There has been a SPIFF war raging since 2020. Now it is apparent that at least two UCaaS providers don’t value their channel partners. UCaaS sales were already slowing down, this won’t help these two. There are over two thousand cloud communications providers in the US. Partners will just switch to another one.

In the thick of this, NEC decides to pay commissions upfront if the partner elects. What does that say about Dialpad and RingCentral? In my 20+ years in the channel, carriers have changed compensation plans – and that sounds like what Dialpad did – and a couple stopped paying commissions when they killed their channel. Every agent that has been at this for 15+ years has a story of a vendor who took food out of their mouth. This to me is about more than just the commission cut. It speaks to where the channel is now and where it is going.


In my opinion, this is the first domino in the era of the Big TSB. Partners sign on with a TSB for one primary purpose: collect commissions. When the TSB fails at that, what does a partner really need a TSB for? All the fancy tools and words don’t amount to much when my revenue declines.

One thing with the TSB is that partners never get to see the vendor contract. We have no idea what it says or how solid it is. We have to take that in faith. Well, now we know.
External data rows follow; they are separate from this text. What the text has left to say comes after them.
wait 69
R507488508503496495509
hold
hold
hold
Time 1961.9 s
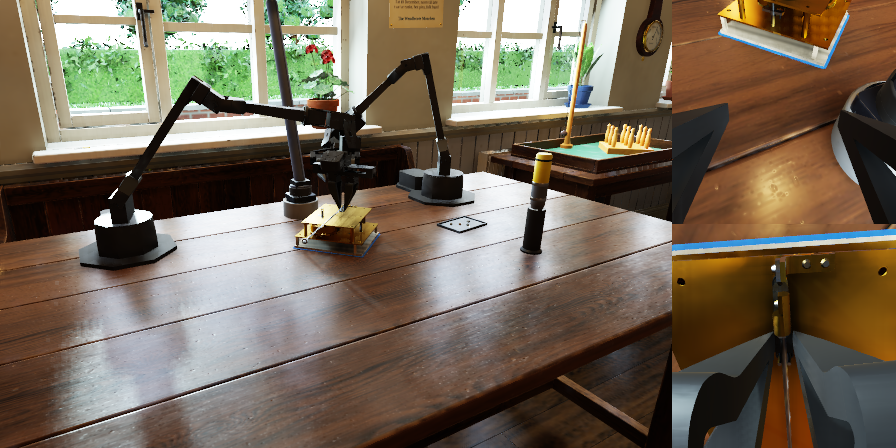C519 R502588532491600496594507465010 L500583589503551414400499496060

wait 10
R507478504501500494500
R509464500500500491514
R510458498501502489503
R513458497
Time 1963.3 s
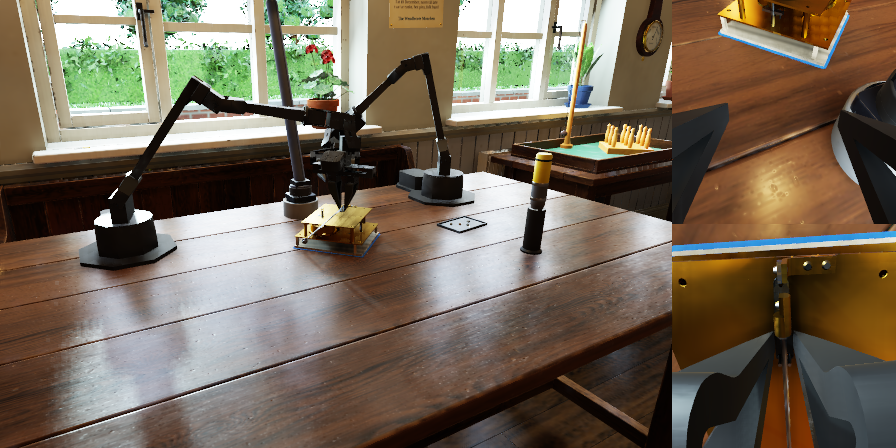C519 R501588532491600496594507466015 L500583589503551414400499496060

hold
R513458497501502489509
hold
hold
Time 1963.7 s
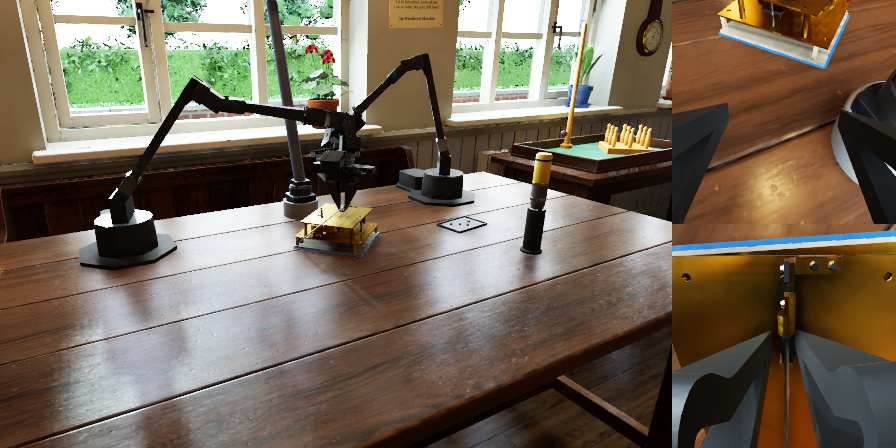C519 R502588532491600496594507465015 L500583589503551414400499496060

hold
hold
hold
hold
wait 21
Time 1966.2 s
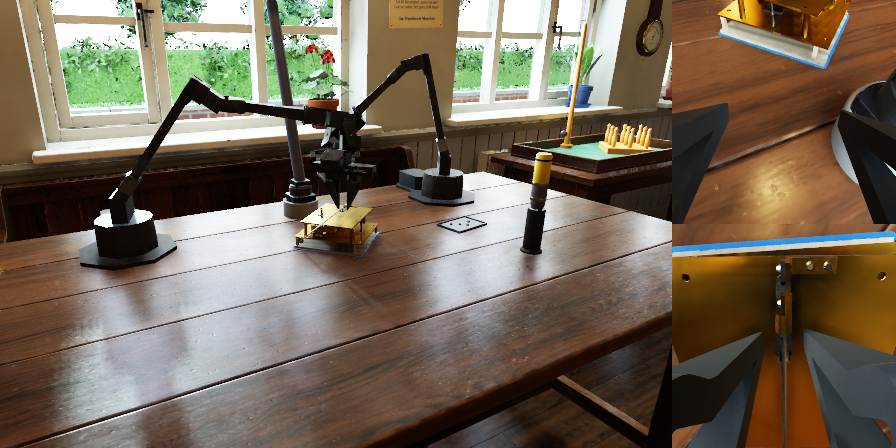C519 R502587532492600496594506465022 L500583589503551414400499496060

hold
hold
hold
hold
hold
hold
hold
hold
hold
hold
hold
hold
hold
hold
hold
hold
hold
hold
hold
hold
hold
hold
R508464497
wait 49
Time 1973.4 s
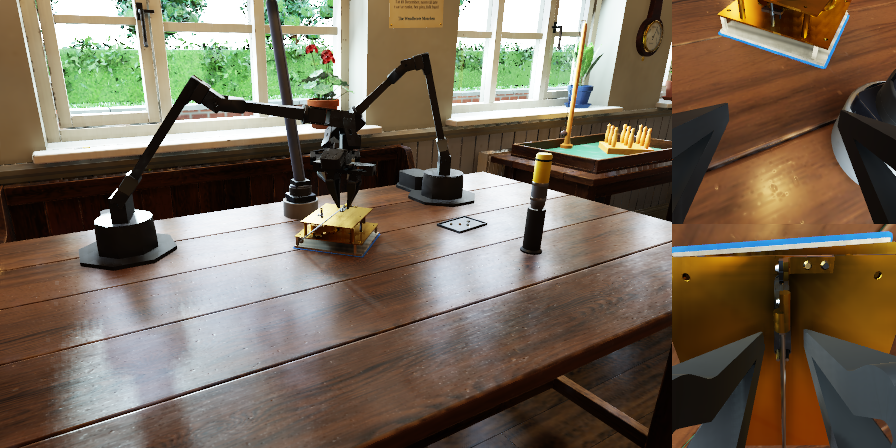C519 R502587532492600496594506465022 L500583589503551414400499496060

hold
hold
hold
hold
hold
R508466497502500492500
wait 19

This 1-2% commission hit is really a 4-6% revenue hit for both the partner and the TSB. (1-2% off of 20-25%).  In this era of PE-backed TSBs, they just lost top-line revenue, which makes it even harder to pay back the PE investors.  MDF’s are being distributed differently in 2023 and now commissions are being cut. This is a big red flag.

If the TSBs don’t push back on this, what is there to stop every vendor from cutting commissions?
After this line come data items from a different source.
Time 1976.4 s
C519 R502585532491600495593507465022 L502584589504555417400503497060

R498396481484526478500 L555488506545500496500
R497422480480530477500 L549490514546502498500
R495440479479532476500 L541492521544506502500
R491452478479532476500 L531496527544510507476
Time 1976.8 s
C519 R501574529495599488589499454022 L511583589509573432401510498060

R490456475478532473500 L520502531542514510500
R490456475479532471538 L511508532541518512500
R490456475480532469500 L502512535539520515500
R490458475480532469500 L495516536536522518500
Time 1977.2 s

And because the partner doesn’t have a direct agreement, the partner would have to sue the TSB not the vendor for any dispute.

Bigger was supposed to mean safer due to the larger bat to swing. Instead Bigger created little choice for the partners. It also created a few brokers who can be swayed by the vendors, since they owe so much and can’t rock the boat.
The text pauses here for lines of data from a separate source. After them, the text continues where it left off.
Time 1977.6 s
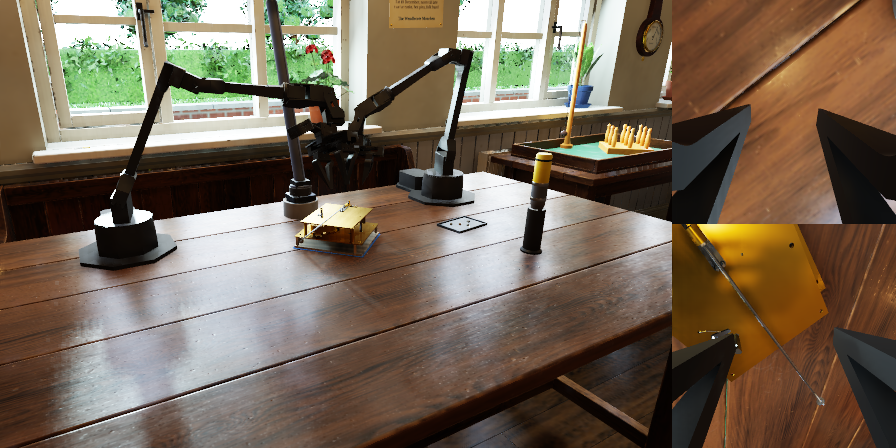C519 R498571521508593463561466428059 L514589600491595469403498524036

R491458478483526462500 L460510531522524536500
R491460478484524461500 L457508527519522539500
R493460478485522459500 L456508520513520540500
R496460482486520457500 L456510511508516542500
A few vendors have said that they like having just a few TSBs.

Well, in my own experience, the TSBs can’t get out of their own way to do their jobs.

They automate just like AT&T – and look how that works for customers?! Who is the customer of the TSB? The Partner!

They count on a portal to handle as much as possible. In one case, they change the portal constantly; links are dead; and the very idea of UX (user design) is as foreign to them as letting me see the vendor contract.

At a time when the channel is looking for new blood, cutting commissions randomly (with no pushback) won’t be a recruiting tool.

UCaaS was already a money loser – for the vendor and for the partner. Unless the partner charged for assessment, professional services, install, etc., the 20% commission on a $20 seat just isn’t worth the headache. Far easier to sell network, regular voice and other things.

With UCaaS providers mixing CCaaS with UC and CPaaS, it becomes a Solution Sale. Now the sales cycle lengthens. Now the seat price may breach $50 but the knowledge and sales skills have increased as well. I think that CX will end up being sold by specialist agencies for the most part.

My buddy, Jeff Ponts of Datatel, makes a good point that much of the UCaaS being sold is sold via a white label platform. Skyswitch is a perfect example. 750 MSPs who bill their own branded VoIP service to 700K seats. There are new white label providers popping up every week. Intermedia is embracing this approach via their CORE program. NEC also has a similar program for partners. This serves the SMB space very well – and that isn’t a space that the UC Players want to be in anyways. They have dreams of being Avaya.

There are partners who say these are great times to be a Partner. I think those partners don’t worry about the many changes happening to the Channel – the PE money, the M&A, the commission cuts. They plug along and help their customers and don’t pay attention to the system that provides them with the revenue. That’s okay until it isn’t.